Mike Strobel edited this page Jun 26, 2026 · 1 revision

Data binding

Cursorial's data-binding engine wires element properties to a source object (typically a view model) and keeps them in sync — the same {Binding} / DataContext model you know from WPF and Avalonia, ported to the terminal. Reach for it whenever a property's value comes from data that changes over time, or when an editable control should flow user input back to a model.

The descriptor types live in Cursorial.UI.Data (Binding, BindingBase, BindingMode, IValueConverter, BindingOperations, …); DataContext and FindName live on UIElement in Cursorial.UI. You can author bindings two ways: in XAML as a {Binding} markup extension, or in code through BindingOperations / the SetBinding extension method.

A first binding

A binding resolves its source from the target element's inherited DataContext, walks a property path, and pushes the value into the target property. DataContext is an ordinary inherited property, so setting it on a panel makes it the source for every descendant that doesn't override it.

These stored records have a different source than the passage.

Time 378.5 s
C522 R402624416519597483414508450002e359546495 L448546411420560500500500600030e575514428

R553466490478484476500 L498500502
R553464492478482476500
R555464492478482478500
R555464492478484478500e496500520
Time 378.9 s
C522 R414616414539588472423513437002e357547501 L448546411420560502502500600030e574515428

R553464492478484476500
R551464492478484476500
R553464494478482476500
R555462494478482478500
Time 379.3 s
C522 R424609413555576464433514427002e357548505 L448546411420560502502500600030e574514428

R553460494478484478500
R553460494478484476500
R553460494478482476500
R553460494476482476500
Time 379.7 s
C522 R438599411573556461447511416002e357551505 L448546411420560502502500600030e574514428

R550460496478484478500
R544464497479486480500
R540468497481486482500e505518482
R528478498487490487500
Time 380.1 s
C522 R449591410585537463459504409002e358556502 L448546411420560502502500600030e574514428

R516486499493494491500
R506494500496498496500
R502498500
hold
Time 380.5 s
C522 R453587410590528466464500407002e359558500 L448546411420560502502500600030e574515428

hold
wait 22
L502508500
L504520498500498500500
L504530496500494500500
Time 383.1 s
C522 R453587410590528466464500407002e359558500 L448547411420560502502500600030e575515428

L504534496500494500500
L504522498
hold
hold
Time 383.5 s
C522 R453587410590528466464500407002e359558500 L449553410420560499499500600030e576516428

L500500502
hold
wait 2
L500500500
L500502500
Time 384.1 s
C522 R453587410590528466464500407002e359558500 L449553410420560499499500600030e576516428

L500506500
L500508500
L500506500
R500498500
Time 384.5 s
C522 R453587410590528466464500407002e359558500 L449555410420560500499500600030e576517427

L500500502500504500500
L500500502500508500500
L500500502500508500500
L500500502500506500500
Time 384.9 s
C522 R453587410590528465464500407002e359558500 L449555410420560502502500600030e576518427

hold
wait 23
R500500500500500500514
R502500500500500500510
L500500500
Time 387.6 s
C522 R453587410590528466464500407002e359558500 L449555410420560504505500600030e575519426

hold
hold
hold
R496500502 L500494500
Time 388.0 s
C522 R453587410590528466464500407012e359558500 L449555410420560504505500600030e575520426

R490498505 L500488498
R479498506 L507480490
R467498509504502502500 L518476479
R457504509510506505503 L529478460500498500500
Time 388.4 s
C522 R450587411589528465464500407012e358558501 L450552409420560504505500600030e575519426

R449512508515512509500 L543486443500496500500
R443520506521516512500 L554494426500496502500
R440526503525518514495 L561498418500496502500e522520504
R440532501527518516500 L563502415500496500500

var view = new StackPanel { DataContext = new GreetingViewModel { Name = "Ada" } };

var label = new TextBlock();
label.SetBinding(TextBlock.TextProperty, new Binding("Name"));   // TextBlock.Text ← vm.Name
view.Children.Add(label);

In XAML the same thing is a markup extension on the property:

<StackPanel>
  <TextBlock Text="{Binding Name}" />
  <TextBox  Text="{Binding Name, Mode=TwoWay}" />
</StackPanel>

For change notification to flow, the source should implement System.ComponentModel.INotifyPropertyChanged. Cursorial also honors a convention fallback: a public [PropertyName]Changed event (no INotifyPropertyChanged required) is subscribed automatically. If neither is present, the value is read once and re-read only when an ancestor's DataContext changes.

The Binding descriptor

Binding derives from BindingBase (the shared knobs) through AnchoredBinding (the source-anchor knobs). It is construction-immutable and shareable — one descriptor instance can be installed on many elements. Key members:

  • Path (ctor arg or Path init) — the property path. "" or "." means the source object itself. Paths support property steps, integer/string indexers (Items[0], Map["key"]), and attached-property segments.
  • Mode (BindingMode) — OneWay (source → target), TwoWay (source ↔ target), OneTime (read once at activation, no subscription), OneWayToSource (target → source only), or Default. Default resolves at install to TwoWay for properties whose metadata opts into two-way-by-default (editable controls), else OneWay.
  • UpdateSourceTrigger — when a two-way target edit flushes back: PropertyChanged (on every change), LostFocus (when focus leaves the element, plus the terminal-focus-out edit-commit pulse), or Explicit (only when you call UpdateSource() on the expression). Default resolves to PropertyChanged — a deliberate divergence from WPF's per-property LostFocus default, since a terminal keystroke source update is cheap.
  • Converter (IValueConverter) + ConverterParameter + ConverterCulture — a forward/back value conversion stage (see below).
  • StringFormat — a composite format applied to string/object targets on the way out (and reverse-parsed only when it is exactly "{0}").
  • FallbackValue — pushed when the path can't be resolved.
  • TargetNullValue — substituted when the source produces null.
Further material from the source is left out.